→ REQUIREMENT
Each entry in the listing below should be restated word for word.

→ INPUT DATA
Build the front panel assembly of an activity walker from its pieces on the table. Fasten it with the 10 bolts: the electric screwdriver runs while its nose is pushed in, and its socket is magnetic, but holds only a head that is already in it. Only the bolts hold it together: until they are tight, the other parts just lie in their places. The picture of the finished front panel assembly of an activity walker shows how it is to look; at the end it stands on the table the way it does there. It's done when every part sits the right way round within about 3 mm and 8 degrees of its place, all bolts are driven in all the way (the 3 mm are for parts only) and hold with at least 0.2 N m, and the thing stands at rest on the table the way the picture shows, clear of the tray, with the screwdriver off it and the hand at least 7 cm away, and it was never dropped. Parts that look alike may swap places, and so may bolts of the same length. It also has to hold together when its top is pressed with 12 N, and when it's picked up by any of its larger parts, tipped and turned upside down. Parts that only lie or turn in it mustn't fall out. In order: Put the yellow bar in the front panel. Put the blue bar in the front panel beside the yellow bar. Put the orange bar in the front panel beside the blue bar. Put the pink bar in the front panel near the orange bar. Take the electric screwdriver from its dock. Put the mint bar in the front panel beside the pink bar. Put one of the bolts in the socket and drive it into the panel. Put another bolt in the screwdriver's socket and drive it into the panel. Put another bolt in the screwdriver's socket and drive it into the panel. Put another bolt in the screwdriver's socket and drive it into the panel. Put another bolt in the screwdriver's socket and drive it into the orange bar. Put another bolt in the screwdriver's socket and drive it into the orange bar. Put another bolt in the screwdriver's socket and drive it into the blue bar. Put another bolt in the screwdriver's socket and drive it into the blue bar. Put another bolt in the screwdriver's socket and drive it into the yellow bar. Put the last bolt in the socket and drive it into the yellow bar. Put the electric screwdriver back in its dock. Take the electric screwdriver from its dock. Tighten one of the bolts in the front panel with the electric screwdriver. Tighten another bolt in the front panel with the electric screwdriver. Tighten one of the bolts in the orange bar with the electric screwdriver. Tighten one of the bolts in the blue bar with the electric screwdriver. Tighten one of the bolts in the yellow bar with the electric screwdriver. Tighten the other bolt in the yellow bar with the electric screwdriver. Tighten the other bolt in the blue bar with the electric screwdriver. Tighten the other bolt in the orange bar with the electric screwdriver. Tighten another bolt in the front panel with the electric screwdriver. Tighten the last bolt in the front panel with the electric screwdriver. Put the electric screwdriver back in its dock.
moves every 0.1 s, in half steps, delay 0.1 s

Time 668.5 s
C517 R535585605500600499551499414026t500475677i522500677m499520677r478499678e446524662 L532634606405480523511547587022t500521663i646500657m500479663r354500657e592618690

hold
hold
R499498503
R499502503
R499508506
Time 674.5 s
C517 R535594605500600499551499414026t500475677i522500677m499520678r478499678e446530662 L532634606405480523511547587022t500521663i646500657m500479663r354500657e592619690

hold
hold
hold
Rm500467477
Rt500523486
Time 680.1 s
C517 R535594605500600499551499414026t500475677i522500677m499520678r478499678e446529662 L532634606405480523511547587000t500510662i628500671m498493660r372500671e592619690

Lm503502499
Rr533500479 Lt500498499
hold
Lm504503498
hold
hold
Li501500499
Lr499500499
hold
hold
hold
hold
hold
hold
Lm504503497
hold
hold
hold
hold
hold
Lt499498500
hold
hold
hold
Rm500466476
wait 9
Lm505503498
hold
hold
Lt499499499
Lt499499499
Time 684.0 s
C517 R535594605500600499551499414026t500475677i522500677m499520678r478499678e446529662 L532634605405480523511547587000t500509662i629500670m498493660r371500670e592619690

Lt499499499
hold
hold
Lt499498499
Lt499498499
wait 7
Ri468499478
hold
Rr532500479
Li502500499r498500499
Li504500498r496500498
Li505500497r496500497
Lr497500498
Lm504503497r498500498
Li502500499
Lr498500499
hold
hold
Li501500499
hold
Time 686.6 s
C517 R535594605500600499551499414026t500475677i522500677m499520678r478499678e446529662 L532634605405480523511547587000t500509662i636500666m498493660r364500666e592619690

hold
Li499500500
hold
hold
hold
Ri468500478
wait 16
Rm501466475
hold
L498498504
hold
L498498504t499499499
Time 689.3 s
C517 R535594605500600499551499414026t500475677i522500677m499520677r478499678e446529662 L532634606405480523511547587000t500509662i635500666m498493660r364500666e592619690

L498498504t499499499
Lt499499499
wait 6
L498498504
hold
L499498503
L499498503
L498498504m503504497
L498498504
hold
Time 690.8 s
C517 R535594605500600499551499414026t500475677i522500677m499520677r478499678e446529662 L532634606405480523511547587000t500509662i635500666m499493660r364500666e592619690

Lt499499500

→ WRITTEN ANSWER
Build the front panel assembly of an activity walker from its pieces on the table. Fasten it with the 10 bolts: the electric screwdriver runs while its nose is pushed in, and its socket is magnetic, but holds only a head that is already in it. Only the bolts hold it together: until they are tight, the other parts just lie in their places. The picture of the finished front panel assembly of an activity walker shows how it is to look; at the end it stands on the table the way it does there. It's done when every part sits the right way round within about 3 mm and 8 degrees of its place, all bolts are driven in all the way (the 3 mm are for parts only) and hold with at least 0.2 N m, and the thing stands at rest on the table the way the picture shows, clear of the tray, with the screwdriver off it and the hand at least 7 cm away, and it was never dropped. Parts that look alike may swap places, and so may bolts of the same length. It also has to hold together when its top is pressed with 12 N, and when it's picked up by any of its larger parts, tipped and turned upside down. Parts that only lie or turn in it mustn't fall out. In order: Put the yellow bar in the front panel. Put the blue bar in the front panel beside the yellow bar. Put the orange bar in the front panel beside the blue bar. Put the pink bar in the front panel near the orange bar. Take the electric screwdriver from its dock. Put the mint bar in the front panel beside the pink bar. Put one of the bolts in the socket and drive it into the panel. Put another bolt in the screwdriver's socket and drive it into the panel. Put another bolt in the screwdriver's socket and drive it into the panel. Put another bolt in the screwdriver's socket and drive it into the panel. Put another bolt in the screwdriver's socket and drive it into the orange bar. Put another bolt in the screwdriver's socket and drive it into the orange bar. Put another bolt in the screwdriver's socket and drive it into the blue bar. Put another bolt in the screwdriver's socket and drive it into the blue bar. Put another bolt in the screwdriver's socket and drive it into the yellow bar. Put the last bolt in the socket and drive it into the yellow bar. Put the electric screwdriver back in its dock. Take the electric screwdriver from its dock. Tighten one of the bolts in the front panel with the electric screwdriver. Tighten another bolt in the front panel with the electric screwdriver. Tighten one of the bolts in the orange bar with the electric screwdriver. Tighten one of the bolts in the blue bar with the electric screwdriver. Tighten one of the bolts in the yellow bar with the electric screwdriver. Tighten the other bolt in the yellow bar with the electric screwdriver. Tighten the other bolt in the blue bar with the electric screwdriver. Tighten the other bolt in the orange bar with the electric screwdriver. Tighten another bolt in the front panel with the electric screwdriver. Tighten the last bolt in the front panel with the electric screwdriver. Put the electric screwdriver back in its dock.
moves every 0.1 s, in half steps, delay 0.1 s

Time 668.5 s
C517 R535585605500600499551499414026t500475677i522500677m499520677r478499678e446524662 L532634606405480523511547587022t500521663i646500657m500479663r354500657e592618690

hold
hold
R499498503
R499502503
R499508506
Time 674.5 s
C517 R535594605500600499551499414026t500475677i522500677m499520678r478499678e446530662 L532634606405480523511547587022t500521663i646500657m500479663r354500657e592619690

hold
hold
hold
Rm500467477
Rt500523486
Time 680.1 s
C517 R535594605500600499551499414026t500475677i522500677m499520678r478499678e446529662 L532634606405480523511547587000t500510662i628500671m498493660r372500671e592619690

Lm503502499
Rr533500479 Lt500498499
hold
Lm504503498
hold
hold
Li501500499
Lr499500499
hold
hold
hold
hold
hold
hold
Lm504503497
hold
hold
hold
hold
hold
Lt499498500
hold
hold
hold
Rm500466476
wait 9
Lm505503498
hold
hold
Lt499499499
Lt499499499
Time 684.0 s
C517 R535594605500600499551499414026t500475677i522500677m499520678r478499678e446529662 L532634605405480523511547587000t500509662i629500670m498493660r371500670e592619690

Lt499499499
hold
hold
Lt499498499
Lt499498499
wait 7
Ri468499478
hold
Rr532500479
Li502500499r498500499
Li504500498r496500498
Li505500497r496500497
Lr497500498
Lm504503497r498500498
Li502500499
Lr498500499
hold
hold
Li501500499
hold
Time 686.6 s
C517 R535594605500600499551499414026t500475677i522500677m499520678r478499678e446529662 L532634605405480523511547587000t500509662i636500666m498493660r364500666e592619690

hold
Li499500500
hold
hold
hold
Ri468500478
wait 16
Rm501466475
hold
L498498504
hold
L498498504t499499499
Time 689.3 s
C517 R535594605500600499551499414026t500475677i522500677m499520677r478499678e446529662 L532634606405480523511547587000t500509662i635500666m498493660r364500666e592619690

L498498504t499499499
Lt499499499
wait 6
L498498504
hold
L499498503
L499498503
L498498504m503504497
L498498504
hold
Time 690.8 s
C517 R535594605500600499551499414026t500475677i522500677m499520677r478499678e446529662 L532634606405480523511547587000t500509662i635500666m499493660r364500666e592619690

Lt499499500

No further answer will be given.